0 iruzkin

Morir en Varanasi

Cuatro hombres bajan un cuerpo en una camilla de bambú  para sumergirlo en el río Ganges, sagrado para los hinduistas. En ese momento, el cuerpo está cubierto de una tela blanca y una especie de manto donde resalta el color amarillo. Lo dejan secar un rato y después de quitarle el tejido amarillo, lo aposentan sobre troncos de madera y con palos sobre él. Una persona cercana al difunto, vestido también con una tela blanca tiene una antorcha de paja ya humeante y antes de prenderle fuego da unas vueltas alrededor del cuerpo. No derrocha ni una  lágrima, ni él ni nadie de los presentes. En la cremación que se realiza al aire libre no puede haber mujeres hindúes, solamente se les permitirá estar  en los momentos previos a la incineración. Durante unas tres horas y con la simple ayuda de unos polvos para que arda mejor,  los asistentes observan esta incineración hasta que queda reducido a cenizas. En ese lapso de tiempo el crudo ritual es cuando menos impactante, divisándose con nitidez las diferentes partes del cuerpo. Al final, las cenizas serán recogidas y depositadas en el sagrado rio.

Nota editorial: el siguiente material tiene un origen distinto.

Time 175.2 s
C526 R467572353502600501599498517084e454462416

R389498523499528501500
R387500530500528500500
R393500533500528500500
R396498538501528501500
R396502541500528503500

Las idas y venidas de cuerpos son bastante numerosas y se observan unos diez cuerpos abrasándose en el mismo tiempo a distancias muy cercanas. Algunos se sitúan en las partes inferiores de la orilla y otros en las superiores. La estratificación de la sociedad en India también se ve reflejada en esta ceremonia funeraria, ya que las zonas superiores se reservan a las castas más altas. El hinduismo también tiene una función social y determina el papel que cada casta tendrá durante su vida. De esta forma perpetua el rol que la gente tiene durante su vida, haciendo irreversible su situación vital. Así pues, entre otras cosas se heredan situaciones de riqueza o de pobreza y también delimita el trabajo que se puede ejercer, ya que la casta a la que se pertenece determina los trabajos que se pueden realizar.

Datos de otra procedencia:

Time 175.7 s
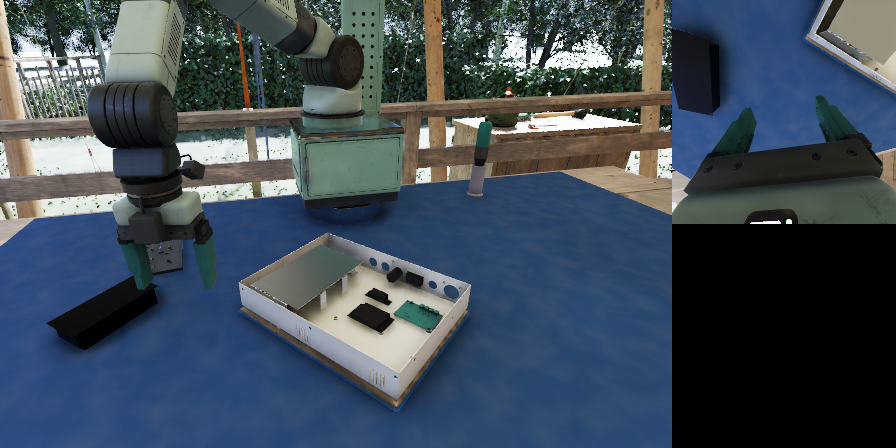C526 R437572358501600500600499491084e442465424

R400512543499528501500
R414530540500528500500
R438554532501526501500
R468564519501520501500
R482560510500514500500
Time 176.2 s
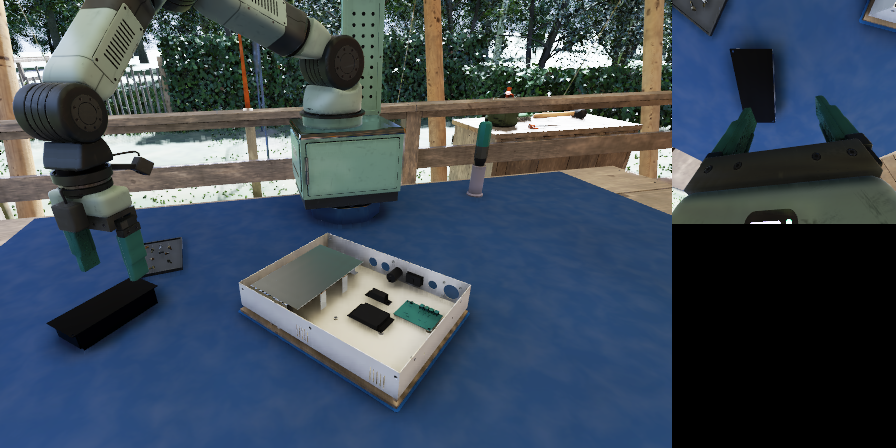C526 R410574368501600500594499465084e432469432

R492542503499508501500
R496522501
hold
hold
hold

Para alguien que no está educado para morir y que vive la muerte en la intimidad como suele suceder en las sociedades occidentales, presenciar este acto es chocante. Mientras en las religiones monoteístas principales la muerte es tema tabú y se tiende a esconder los cadáveres en agujeros de un apartado cementerio, en Varanasi uno se halla ante la exposición pública de la muerte, con un ritual que destaca por la visibilidad y la naturalidad con la que se realiza.

Otro hecho que reclama atención es que para un hinduista morir en Varanasi es una especie de liberación. Se dice que quien muere en el Ganges llega al Mokhsa, liberándose del ciclo de reencarnaciones (Samsara). Es decir, la muerte como liberación.

Fuera de las creencias y volviendo al mundo terrenal, el culto está rodeado de secuencias surrealistas. Desde familiares que regatean el precio de la leña, perros escarbando en busca de quien sabe que, vacas que se comen las flores destinadas a los difuntos mientras orinan y unos señores que se bañan de manera impasiva a escasos metros con una especie de paño-tanga. Ni una película de Emir Kusturica podría reflejar la escena.

Es posible que uno se mire las manos intentando discernir entre ficción y realidad. En estado de shock y reflexionando sobre la importancia de sacar la muerte fuera del armario, se acerca un señor y mientras te toca el hombro te dice, “es la vida hermano, es la vida”. Te bendice con unas frases y te pide unas monedas.